In this article, I will find sample answers to "Chapter 1: Warm-up".
00. Reversed string
Obtain the string that arranges letters of the string “stressed” in reverse order (tail to head).
print('stressed'[::-1])
desserts
01. “schooled”
Obtain the string that concatenates the 1st, 3rd, 5th, and 7th letters in the string “schooled”.
print('schooled'[0:7:2])
shoe
02. “shoe” + “cold” = “schooled”
Obtain the string “schooled” by concatenating the letters in “shoe” and “cold” one after the other from head to tail.

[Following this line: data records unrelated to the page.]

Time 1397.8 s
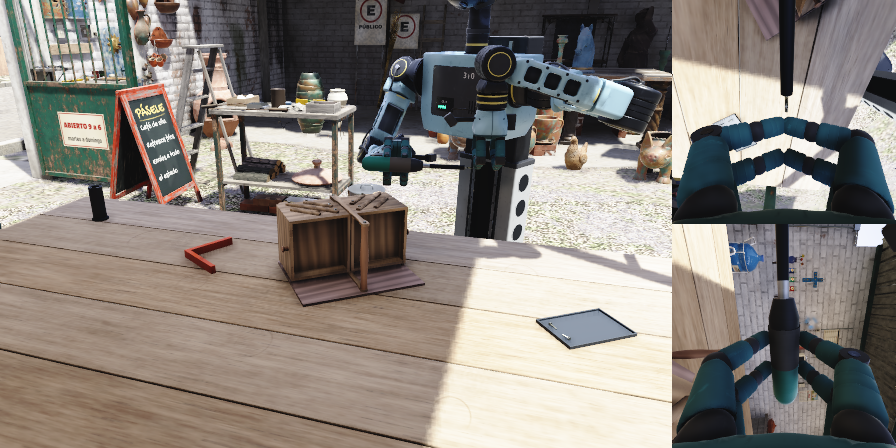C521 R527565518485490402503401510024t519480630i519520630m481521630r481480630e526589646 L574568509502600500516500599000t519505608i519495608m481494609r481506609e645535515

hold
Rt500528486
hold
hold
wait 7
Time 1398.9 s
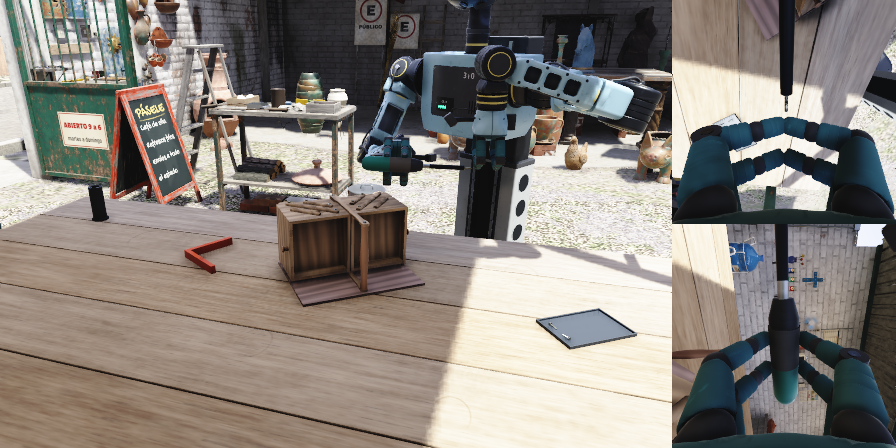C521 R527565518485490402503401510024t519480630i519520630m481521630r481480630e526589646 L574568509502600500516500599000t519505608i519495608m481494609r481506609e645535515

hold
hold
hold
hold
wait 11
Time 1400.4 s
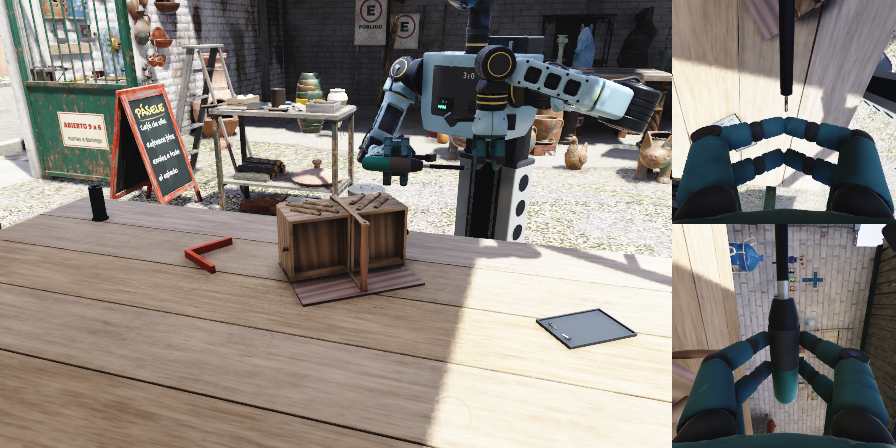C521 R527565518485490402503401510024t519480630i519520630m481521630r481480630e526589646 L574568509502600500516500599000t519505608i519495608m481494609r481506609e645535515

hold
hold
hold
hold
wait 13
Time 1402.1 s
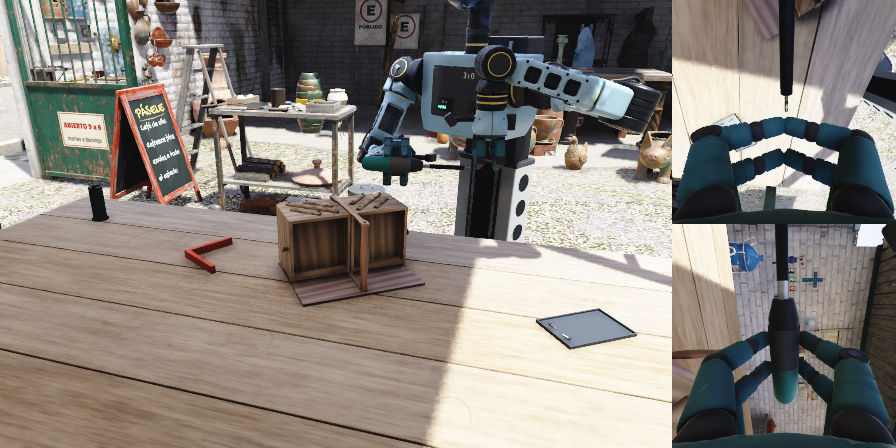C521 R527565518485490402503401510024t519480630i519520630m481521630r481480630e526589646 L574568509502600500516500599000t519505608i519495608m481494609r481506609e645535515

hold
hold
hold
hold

char_list = [char1 + char2 for char1, char2 in zip('shoe', 'cold')]
print(''.join(char_list))
schooled
03. Pi
Split the sentence “Now I need a drink, alcoholic of course, after the heavy lectures involving quantum mechanics”. into words, and create a list whose element presents the number of alphabetical letters in the corresponding word.
sentence = 'Now I need a drink, alcoholic of course, after the heavy lectures involving quantum mechanics.'
result = [len(word.strip(',.')) for word in sentence.split()]
print(result)
[3, 1, 4, 1, 5, 9, 2, 6, 5, 3, 5, 8, 9, 7, 9]
04. Atomic symbols
Split the sentence “Hi He Lied Because Boron Could Not Oxidize Fluorine. New Nations Might Also Sign Peace Security Clause. Arthur King Can”. into words, and extract the first letter from the 1st, 5th, 6th, 7th, 8th, 9th, 15th, 16th, 19th words and the first two letters from the other words. Create an associative array (dictionary object or mapping object) that maps from the extracted string to the position (offset in the sentence) of the corresponding word.
from pprint import pprint
sentence = 'Hi He Lied Because Boron Could Not Oxidize Fluorine. New Nations Might Also Sign Peace Security Clause. Arthur King Can.'
result = ({word[0] if i in {1, 5, 6, 7, 8, 9, 15, 16, 19} else word[:2]: i for i, word in enumerate(sentence.split(), 1)})
pprint(sorted(result.items(), key=lambda x:x[1]))
[('H', 1),
('He', 2),
('Li', 3),
('Be', 4),
('B', 5),
('C', 6),
('N', 7),
('O', 8),
('F', 9),
('Ne', 10),
('Na', 11),
('Mi', 12),
('Al', 13),
('Si', 14),
('P', 15),
('S', 16),
('Cl', 17),
('Ar', 18),
('K', 19),
('Ca', 20)]
05. n-gram
Implement a function that obtains n-grams from a given sequence object (e.g., string and list). Use this function to obtain word bi-grams and letter bi-grams from the sentence “I am an NLPer”
def ngram(n, lst):
# [str[i:] for i in range(2)] -> ['I am an NLPer', ' am an NLPer']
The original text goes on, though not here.